Island in Tasmania, Australia

The Long Island, part of the Long Island Group within the Furneaux Group, is a 313 ha unpopulated granite and dolerite island, located in Bass Strait, lying north-west of the Cape Barren Island in Tasmania, in south-eastern Australia. The island is part of the Franklin Sound Islands Important Bird Area, identified as such by BirdLife International because it holds over 1% of the world populations of six bird species.

==History==
The island was first settled in the early 19th century and was intended to be the main centre of habitation in the Furneaux Group. Due to the island's small size the settlers, at one stage numbering a hundred, outgrew the island resources. The population, having to relocate or face starvation, moved to adjacent Cape Barren Island.
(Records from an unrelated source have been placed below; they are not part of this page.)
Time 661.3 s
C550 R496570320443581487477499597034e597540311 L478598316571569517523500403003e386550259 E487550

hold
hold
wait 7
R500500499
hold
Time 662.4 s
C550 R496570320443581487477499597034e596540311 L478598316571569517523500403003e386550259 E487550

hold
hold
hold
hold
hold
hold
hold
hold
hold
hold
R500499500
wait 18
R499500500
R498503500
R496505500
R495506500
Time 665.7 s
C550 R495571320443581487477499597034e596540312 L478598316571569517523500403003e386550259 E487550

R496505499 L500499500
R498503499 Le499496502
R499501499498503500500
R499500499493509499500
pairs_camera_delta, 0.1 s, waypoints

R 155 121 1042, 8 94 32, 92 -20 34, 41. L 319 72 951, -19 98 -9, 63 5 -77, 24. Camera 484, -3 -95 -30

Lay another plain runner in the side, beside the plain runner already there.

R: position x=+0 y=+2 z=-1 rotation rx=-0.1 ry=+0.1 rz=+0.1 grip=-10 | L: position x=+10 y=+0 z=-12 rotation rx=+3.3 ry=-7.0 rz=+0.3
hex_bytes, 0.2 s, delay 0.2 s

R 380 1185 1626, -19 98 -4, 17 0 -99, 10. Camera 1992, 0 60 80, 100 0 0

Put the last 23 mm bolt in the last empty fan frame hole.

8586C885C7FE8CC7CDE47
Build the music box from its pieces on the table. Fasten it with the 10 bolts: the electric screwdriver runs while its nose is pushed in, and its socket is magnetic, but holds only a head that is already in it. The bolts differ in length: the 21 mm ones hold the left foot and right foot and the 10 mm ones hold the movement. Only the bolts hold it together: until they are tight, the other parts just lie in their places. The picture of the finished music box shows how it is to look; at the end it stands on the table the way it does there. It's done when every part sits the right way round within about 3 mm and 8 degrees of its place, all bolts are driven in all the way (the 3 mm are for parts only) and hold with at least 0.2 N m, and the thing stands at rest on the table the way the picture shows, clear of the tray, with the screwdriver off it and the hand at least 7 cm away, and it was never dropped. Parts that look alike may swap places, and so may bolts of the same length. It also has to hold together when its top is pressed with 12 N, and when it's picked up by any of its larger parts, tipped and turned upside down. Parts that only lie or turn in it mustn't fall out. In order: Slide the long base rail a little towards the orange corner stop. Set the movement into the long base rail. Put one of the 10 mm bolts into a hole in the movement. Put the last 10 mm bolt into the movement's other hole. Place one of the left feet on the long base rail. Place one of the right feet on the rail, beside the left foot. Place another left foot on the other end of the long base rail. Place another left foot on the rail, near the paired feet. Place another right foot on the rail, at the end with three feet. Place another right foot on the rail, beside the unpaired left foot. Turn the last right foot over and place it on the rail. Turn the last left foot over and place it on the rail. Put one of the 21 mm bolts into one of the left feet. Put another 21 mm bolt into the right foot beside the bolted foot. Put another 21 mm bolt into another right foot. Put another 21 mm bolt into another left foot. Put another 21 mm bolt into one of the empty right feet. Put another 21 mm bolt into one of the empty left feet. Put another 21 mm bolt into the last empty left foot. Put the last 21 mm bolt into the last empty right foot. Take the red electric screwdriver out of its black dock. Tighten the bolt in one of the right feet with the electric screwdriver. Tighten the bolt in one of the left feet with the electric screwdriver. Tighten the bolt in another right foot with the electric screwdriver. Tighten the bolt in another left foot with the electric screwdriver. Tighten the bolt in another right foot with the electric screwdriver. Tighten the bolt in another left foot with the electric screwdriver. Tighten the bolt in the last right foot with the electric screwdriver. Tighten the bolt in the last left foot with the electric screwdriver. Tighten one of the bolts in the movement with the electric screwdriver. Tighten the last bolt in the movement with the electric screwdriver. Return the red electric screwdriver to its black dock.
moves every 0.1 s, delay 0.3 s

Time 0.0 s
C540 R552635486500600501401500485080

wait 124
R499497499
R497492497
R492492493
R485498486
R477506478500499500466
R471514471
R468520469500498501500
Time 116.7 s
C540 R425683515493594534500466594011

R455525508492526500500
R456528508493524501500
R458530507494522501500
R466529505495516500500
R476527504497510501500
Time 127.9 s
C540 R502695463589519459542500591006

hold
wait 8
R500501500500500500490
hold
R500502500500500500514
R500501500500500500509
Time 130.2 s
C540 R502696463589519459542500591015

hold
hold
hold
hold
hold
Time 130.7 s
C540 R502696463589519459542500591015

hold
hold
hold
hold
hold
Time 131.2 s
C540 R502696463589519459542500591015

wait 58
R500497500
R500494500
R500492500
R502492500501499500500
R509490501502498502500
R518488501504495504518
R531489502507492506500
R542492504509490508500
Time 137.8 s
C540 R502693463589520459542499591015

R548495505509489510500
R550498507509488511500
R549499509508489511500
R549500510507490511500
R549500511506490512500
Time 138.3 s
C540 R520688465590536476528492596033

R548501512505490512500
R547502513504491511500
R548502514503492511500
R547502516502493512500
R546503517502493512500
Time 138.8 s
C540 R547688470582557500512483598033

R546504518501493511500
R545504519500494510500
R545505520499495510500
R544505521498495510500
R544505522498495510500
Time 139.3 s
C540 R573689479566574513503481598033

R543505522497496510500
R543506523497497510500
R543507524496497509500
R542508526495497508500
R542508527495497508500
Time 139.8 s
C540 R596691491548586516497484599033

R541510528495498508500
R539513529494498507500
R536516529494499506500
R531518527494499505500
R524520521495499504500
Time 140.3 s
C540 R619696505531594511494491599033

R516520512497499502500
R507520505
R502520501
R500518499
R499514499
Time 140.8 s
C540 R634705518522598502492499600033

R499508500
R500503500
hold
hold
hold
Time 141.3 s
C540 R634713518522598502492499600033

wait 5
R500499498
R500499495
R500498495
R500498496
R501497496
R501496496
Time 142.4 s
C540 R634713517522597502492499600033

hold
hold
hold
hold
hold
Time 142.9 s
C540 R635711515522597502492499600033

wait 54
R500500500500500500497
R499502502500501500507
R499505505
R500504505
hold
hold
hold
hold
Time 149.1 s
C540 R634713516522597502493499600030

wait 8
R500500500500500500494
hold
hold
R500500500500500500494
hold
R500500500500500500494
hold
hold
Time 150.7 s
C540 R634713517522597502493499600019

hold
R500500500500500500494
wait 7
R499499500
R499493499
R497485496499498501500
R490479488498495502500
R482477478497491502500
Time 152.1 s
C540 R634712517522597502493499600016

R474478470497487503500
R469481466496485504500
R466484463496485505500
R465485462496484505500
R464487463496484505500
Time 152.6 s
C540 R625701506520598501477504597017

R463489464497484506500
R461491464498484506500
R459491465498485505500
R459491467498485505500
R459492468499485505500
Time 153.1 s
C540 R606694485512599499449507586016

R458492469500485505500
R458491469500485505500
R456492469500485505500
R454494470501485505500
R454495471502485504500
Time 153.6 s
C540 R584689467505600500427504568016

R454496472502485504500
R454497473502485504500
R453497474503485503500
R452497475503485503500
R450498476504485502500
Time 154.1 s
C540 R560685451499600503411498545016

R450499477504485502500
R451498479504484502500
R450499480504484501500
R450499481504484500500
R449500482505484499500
Long Island was Australia's first post office south of Sydney. It is currently not permanently inhabited and is used to graze sheep.

==Flora and fauna==
Much of Long Island has been heavily grazed and regularly burnt over a long period. There are patches of remnant Melaleuca scrub at the western end of the island, and the southernmost community of Melaleuca armillaris in Australia is found here. Recorded breeding seabird, wader and waterbird species include little penguin, Pacific gull, silver gull, sooty oystercatcher, pied oystercatcher, hooded plover, Cape Barren goose, black swan and grey teal. Reptiles present include the metallic skink, spotted skink, eastern three-lined skink and lowland copperhead. The Tasmanian pademelon is present however numbers have greatly reduced in the last year. Feral goats have been eradicated. The island is currently undergoing a weed management program, mainly trying to remove box thorn.